Le voyage controversé de quatre députés tchèques en Syrie
Une délégation de quatre députés tchèques se trouve depuis lundi et pour quelques jours encore en Syrie, pays en guerre depuis cinq ans. L’objectif de ces parlementaires : apporter une aide humanitaire sur place mais également rencontrer certains de leurs homologues locaux et même le ministre syrien des Affaires étrangères. C’est pourquoi la visite fait l’objet de lourdes critiques : pour certains, elle revient à légitimer le régime de Bachar el-Assad au moment même où la reprise de la ville d’Alep s’accompagne, selon l’ONU, « d’atrocités commises contre les civils syriens ».

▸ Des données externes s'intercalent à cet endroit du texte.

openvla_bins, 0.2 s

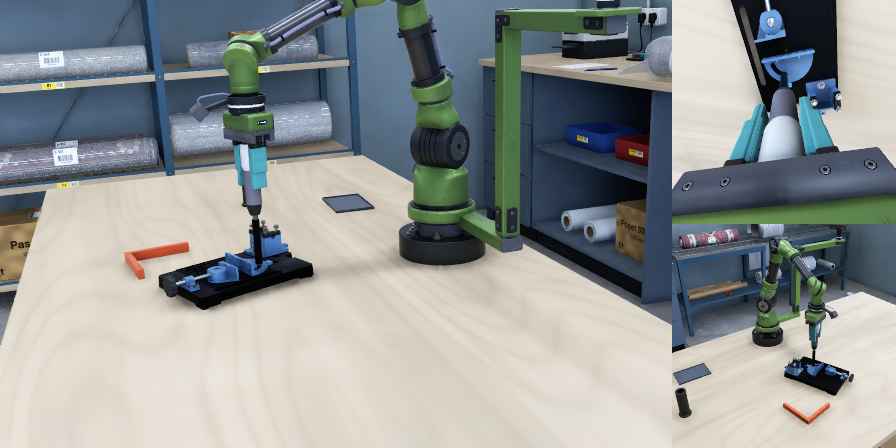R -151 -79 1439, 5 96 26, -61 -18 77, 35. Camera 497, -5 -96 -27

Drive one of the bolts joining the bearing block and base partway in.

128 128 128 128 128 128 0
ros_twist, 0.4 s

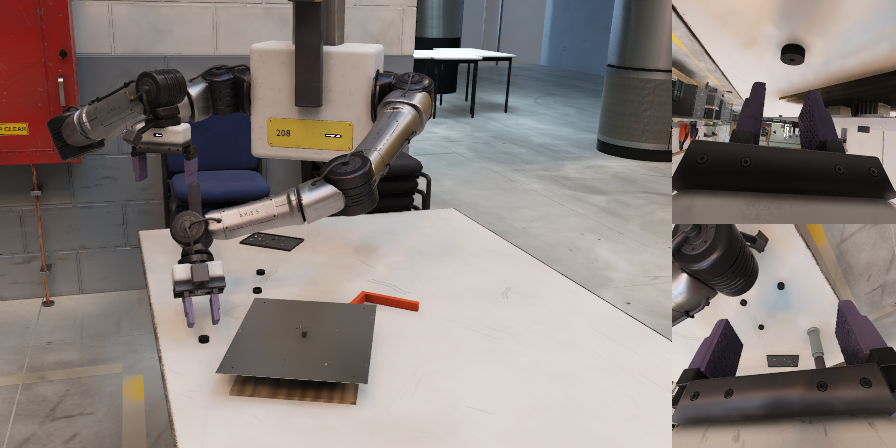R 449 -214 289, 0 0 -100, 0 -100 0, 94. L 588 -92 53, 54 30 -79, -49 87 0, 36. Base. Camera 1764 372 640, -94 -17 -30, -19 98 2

C’est le comité parlementaire des pétitions, dont ils sont membres et qui a la charge notamment des questions relatives aux droits de l’Homme, qui a validé leur voyage. Celui-ci a également obtenu le soutien du ministère tchèque des Affaires étrangères ainsi que d’Eva Filipi, l’ambassadrice tchèque en poste à Damas. La Tchéquie est le dernier pays de l’Union européenne à disposer encore d’une représentation diplomatique dans le pays. Pour le député communiste Pavel Kováčik, cela veut dire beaucoup :
« Avant toute chose, je sais que notre ambassadrice en Syrie, une femme courageuse qui est la seule à représenter sur place non seulement les intérêts de l’Union européenne mais également les Etats-Unis, soutient cette visite et même la recommande. D’après moi, il faut aller dans cette région, il faut discuter avec les gens qui sont en place là-bas, il faut aussi, soit dit en passant, y apporter une aide humanitaire. » Les quatre députés tchèques transportent en effet une aide humanitaire dont on sait seulement qu’elle représente une somme de 1,5 million de couronnes, soit 560 000 euros et qu’elle devrait être, selon le ministère des Affaires étrangères, répartie « dans toutes les parties de la Syrie en accord avec les résolutions du Conseil de sécurité de l’ONU et des accords bilatéraux entre la Tchéquie et la Syrie ». D’après Zuzka Bebarová-Rujbrová, jointe par téléphone ce mercredi par le quotidien Právo, cette aide vaudrait à la République tchèque « une réputation remarquable » auprès des Syriens.Mais la visite de la délégation tchèque ne se limite pas à cela. Des rencontres sont également au programme avec des élus de l’Assemblée du peuple, le parlement syrien, ainsi qu’avec Walid Mouallem, le ministre syrien des Affaires étrangères. Pour le député chrétien-démocrate Ivan Gabal, vice-président du comité parlementaire en charge des questions de défense, cela revient à légitimer le régime dictatorial de Bachar el-Assad au pire moment :
« C’est un peu comme si vous aviez été à Berlin depuis Londres pour rencontrer Hitler vers 1942 ou 1943 […]. Je pense qu’il y là un risque. Le fait que ces députés aient dans leurs valises de l’aide humanitaire n’est sans doute pas la chose principale. D’après moi, la question est de savoir s’ils ont dans leurs valises l’amorce d’un plan de paix ou quelque chose pour faire cesser les actions criminelles du régime de Bachar el-Assad et des forces militaires russes à l’encontre des populations civiles. Quand on regarde ce qui se passe à Alep et qu’on voit comment cela se termine, avec le massacre de civils… »Le communiste Pavel Kováčik estime que la guerre, tôt ou tard, prendra fin, et qu’il faudra bien discuter avec les représentants du régime de Bachar el-Assad, les seuls « légitimement élus » explique-t-il, comme avec les rebelles, pour trouver un chemin vers la paix. C’est à cela que servirait aussi la délégation tchèque. Ivan Gabal considère pour sa part qu’un régime qui s’en prend à sa propre population perd toute légitimité. La République tchèque aura quoiqu’il en soit un rôle à jouer, même minime, avec son ambassade à Damas.